This weather board hides a barn -like addition to Say Architecture

This weather board hides a barn -like addition to Say Architecture

Only a plasterboard was used in the expansion of this Collingwood family home.

“The approach was to keep the materials honest and reduced and to enable their natural qualities in the center,” says architecture and architect Eleanor Eade about the recently completed “Ghost Gum House”.

The owners had moved from Tasmania to the house in the city center, which consisted of a “beautiful, albeit dilapidated” Victorian facade with veranda and four main rooms.

However, the back of the property had several ad hoc add-on: from strange windows to random pointing and sanitary solutions and so many external concrete plasters that only two square meters of the garden were permeable.

“It was a specific jungle,” says Eleanor. “The couple came from Tasmania an inherent love of nature and landscape and a sharp talent for plants.”

As a result, her letter concentrated on “nothing more than they needed” in order to prioritize the landscape design and the back yard.

The original apartment was also of great importance. They tried to renovate the not original elements in the back with a new addition that sits properly next to the Heritage Frontage-and not to overwhelm.

Assuming architecture has developed a design that would maximize the space in the urban corner block: an open and airy barn-like extension with a deck.

'The barn is a wonderful shape. It works particularly well for small locations, ”says Eleanor.

“It expresses the strong living character and the street presence we were looking for. Simple and clean.
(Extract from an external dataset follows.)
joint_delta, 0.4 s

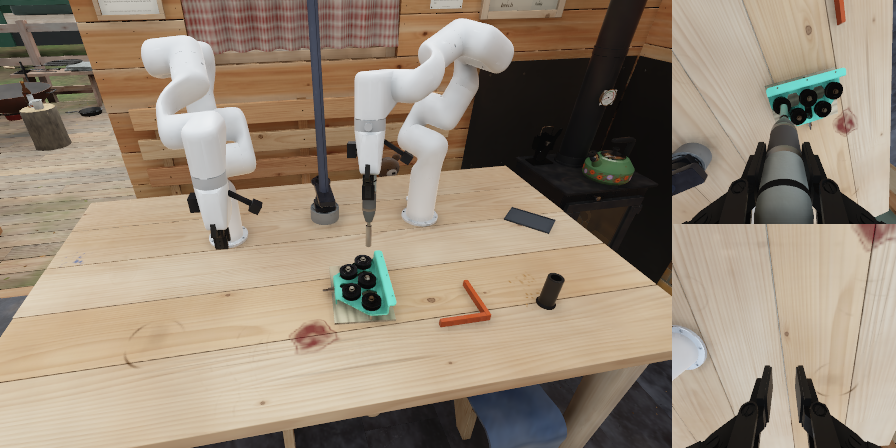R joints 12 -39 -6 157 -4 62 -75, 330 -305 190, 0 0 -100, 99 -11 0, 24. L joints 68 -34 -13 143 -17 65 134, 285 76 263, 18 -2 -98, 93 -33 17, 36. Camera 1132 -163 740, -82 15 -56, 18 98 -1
It is a free opposite of the inheritance character of the existing apartment. '

The pitched roof offered a large internal volume in which the open living, kitchen and dining area is now housed.

The use of texture materials such as brick and wood gives the interiors a warm, in the middle of the century, which is emphasized by other must-have features such as wood heating and a large barn door to hide the main living space.
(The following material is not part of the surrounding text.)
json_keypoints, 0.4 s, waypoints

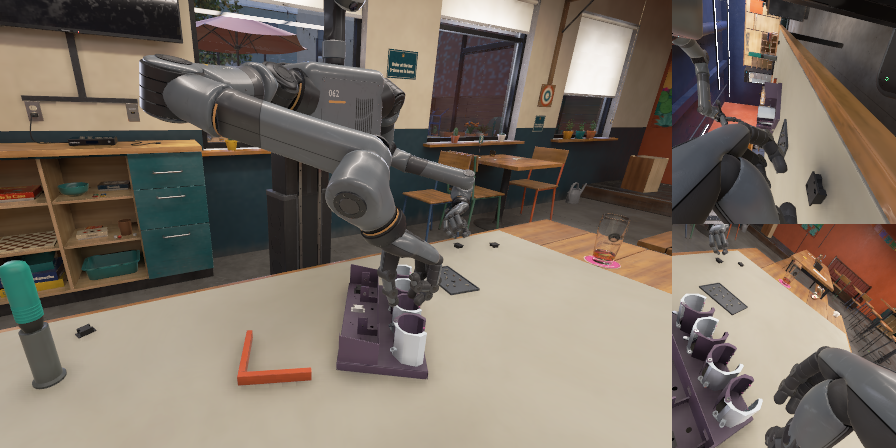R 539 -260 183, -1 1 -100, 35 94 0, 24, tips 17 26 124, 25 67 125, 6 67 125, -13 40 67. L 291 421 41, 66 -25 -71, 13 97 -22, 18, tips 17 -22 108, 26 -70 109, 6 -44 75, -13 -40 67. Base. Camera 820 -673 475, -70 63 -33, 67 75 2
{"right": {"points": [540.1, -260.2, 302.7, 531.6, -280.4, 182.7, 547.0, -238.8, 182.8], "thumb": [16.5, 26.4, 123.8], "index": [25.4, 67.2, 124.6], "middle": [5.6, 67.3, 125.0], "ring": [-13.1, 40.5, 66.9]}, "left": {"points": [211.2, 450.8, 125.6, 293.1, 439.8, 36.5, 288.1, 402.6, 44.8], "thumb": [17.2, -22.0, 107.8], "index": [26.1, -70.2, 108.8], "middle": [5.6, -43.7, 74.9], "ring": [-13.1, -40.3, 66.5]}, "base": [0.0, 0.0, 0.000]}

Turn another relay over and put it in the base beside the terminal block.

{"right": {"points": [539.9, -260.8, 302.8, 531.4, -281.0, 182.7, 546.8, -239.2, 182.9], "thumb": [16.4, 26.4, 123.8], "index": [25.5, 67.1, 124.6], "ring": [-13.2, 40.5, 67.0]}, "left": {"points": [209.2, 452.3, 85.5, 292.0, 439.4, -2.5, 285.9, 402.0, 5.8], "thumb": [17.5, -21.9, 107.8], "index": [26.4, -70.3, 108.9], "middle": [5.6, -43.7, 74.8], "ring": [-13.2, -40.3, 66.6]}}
After a Linkway has moved through the original hallway and the bedroom, a Linkway in the Terrazzo floors with skylights above the head offers a moment of the break ”, which leads to the laundry and powder room.

“As you pull through the house, the floor level is increased and the ceiling is lowered as you go to the new addition and form a threshold between old and new,” says Eleanor.

The barn structure was not only successful to reduce the footprint of the house without affecting the convenience, but also contributed to combining the center of the house with large, two -way doors with the gardens straightened north.

The resulting house does not simply offer the existing Victorian with a contemporary expansion, but also offers a “dialogue” between the contrasting materials of the house – weather board and plaster, for bricks and wood – and in shape – inheritance and a hip and talf.

And thanks to the impressive work of the owners on the gardens, this ordinary family house feels like a small oasis in the heart of the city.